You don't care about a lot of things. Starting with differentiating between citizens and inmates.
So that’s what a cop’s job consists of? Controlling people? I sincerely hope you aren’t in law enforcement. If you are, the people in your community have my sympathy.
i would imagine that driving without a valid license would be a misdemeanor, not an infraction. However, IANAL. Maybe a lawyer could clarify.
In any case, the suspect was not cooperative. If he was anything other than limp, eg holding the steering wheel, then he was resisting arrest, which would be another misdemeanor.
I imagine that the LE POV would be that an uncooperative and resisting suspect could become highly dangerous to the LE at any time, simply by reason of proximity to the LEO’s weapons.
If the LEOs are seeing this type of resistance every day, then they are in danger every day.
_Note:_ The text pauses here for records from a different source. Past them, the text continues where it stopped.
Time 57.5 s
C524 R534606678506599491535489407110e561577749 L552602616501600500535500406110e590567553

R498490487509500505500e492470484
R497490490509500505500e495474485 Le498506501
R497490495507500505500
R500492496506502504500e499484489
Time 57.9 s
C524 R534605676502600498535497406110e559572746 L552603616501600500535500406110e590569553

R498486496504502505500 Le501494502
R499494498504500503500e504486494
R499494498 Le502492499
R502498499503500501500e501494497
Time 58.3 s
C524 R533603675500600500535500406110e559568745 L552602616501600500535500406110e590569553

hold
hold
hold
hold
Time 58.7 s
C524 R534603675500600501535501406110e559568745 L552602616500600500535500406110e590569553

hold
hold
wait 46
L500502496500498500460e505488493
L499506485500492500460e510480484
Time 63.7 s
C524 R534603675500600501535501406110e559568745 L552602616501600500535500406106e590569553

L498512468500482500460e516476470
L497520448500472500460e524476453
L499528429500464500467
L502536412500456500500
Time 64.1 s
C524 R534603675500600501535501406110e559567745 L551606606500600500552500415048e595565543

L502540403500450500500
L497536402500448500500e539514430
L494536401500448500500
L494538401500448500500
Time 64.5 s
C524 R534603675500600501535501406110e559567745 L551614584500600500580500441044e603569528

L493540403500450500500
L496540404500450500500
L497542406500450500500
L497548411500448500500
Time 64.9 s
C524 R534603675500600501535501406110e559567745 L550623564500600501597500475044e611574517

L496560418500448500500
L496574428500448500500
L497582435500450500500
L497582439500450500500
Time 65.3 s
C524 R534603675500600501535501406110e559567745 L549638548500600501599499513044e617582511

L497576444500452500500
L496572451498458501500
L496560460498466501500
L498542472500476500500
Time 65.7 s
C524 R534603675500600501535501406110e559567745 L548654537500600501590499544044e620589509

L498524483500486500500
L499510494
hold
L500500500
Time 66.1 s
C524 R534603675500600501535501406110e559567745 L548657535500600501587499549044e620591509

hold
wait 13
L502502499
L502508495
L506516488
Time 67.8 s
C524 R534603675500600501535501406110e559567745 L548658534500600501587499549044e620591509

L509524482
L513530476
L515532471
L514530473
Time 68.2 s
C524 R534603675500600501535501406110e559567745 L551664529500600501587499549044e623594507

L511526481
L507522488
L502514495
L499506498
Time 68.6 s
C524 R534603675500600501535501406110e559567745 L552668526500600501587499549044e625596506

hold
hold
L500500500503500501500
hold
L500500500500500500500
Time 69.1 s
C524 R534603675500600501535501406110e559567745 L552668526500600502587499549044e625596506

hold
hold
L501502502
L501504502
Also, it is night time and there i autos traffic, which could also increase danger to the LEOs, the suspect, people in passing vehicles, pedestrians, and thhe general public.
I imagine that all these factors combine to allow the arresting LEO considerable latitude in how he or she makes an arrest and what weapon or weapons he/she chooses to make the arrest with.
This might be behind the constant barrage of responses to the effect that it is better to cooperate with an LEO instead of running, and resisting is an even worse idea.
Generally, I am no fan of LE. However, I try to take the POV of LE before casting aspersions. It is essential to fair to everyone, suspect and LE alike.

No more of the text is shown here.